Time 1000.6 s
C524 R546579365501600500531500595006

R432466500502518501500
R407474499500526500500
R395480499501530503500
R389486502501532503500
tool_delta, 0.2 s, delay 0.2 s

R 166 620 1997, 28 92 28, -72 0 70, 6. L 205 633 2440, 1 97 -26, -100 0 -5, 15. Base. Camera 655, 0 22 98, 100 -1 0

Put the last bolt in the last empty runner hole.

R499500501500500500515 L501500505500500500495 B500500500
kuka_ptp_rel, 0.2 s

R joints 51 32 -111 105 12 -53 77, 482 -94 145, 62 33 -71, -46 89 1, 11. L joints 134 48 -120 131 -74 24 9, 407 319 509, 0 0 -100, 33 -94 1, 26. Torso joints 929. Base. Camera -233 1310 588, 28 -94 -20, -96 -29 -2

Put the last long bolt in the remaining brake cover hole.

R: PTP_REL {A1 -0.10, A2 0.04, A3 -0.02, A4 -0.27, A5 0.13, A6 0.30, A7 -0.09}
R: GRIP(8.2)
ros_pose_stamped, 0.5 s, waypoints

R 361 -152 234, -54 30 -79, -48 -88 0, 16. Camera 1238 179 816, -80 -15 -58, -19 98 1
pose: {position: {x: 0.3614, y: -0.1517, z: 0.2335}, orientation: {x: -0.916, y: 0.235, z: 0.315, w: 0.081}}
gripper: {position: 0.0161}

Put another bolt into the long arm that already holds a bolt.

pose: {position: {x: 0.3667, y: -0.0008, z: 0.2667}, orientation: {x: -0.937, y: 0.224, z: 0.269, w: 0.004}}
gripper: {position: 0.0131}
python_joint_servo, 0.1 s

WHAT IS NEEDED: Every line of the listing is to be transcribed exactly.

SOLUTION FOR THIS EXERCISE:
Time 1000.6 s
C524 R546579365501600500531500595006

R432466500502518501500
R407474499500526500500
R395480499501530503500
R389486502501532503500
tool_delta, 0.2 s, delay 0.2 s

R 166 620 1997, 28 92 28, -72 0 70, 6. L 205 633 2440, 1 97 -26, -100 0 -5, 15. Base. Camera 655, 0 22 98, 100 -1 0

Put the last bolt in the last empty runner hole.

R499500501500500500515 L501500505500500500495 B500500500
kuka_ptp_rel, 0.2 s

R joints 51 32 -111 105 12 -53 77, 482 -94 145, 62 33 -71, -46 89 1, 11. L joints 134 48 -120 131 -74 24 9, 407 319 509, 0 0 -100, 33 -94 1, 26. Torso joints 929. Base. Camera -233 1310 588, 28 -94 -20, -96 -29 -2

Put the last long bolt in the remaining brake cover hole.

R: PTP_REL {A1 -0.10, A2 0.04, A3 -0.02, A4 -0.27, A5 0.13, A6 0.30, A7 -0.09}
R: GRIP(8.2)
ros_pose_stamped, 0.5 s, waypoints

R 361 -152 234, -54 30 -79, -48 -88 0, 16. Camera 1238 179 816, -80 -15 -58, -19 98 1
pose: {position: {x: 0.3614, y: -0.1517, z: 0.2335}, orientation: {x: -0.916, y: 0.235, z: 0.315, w: 0.081}}
gripper: {position: 0.0161}

Put another bolt into the long arm that already holds a bolt.

pose: {position: {x: 0.3667, y: -0.0008, z: 0.2667}, orientation: {x: -0.937, y: 0.224, z: 0.269, w: 0.004}}
gripper: {position: 0.0131}
python_joint_servo, 0.1 s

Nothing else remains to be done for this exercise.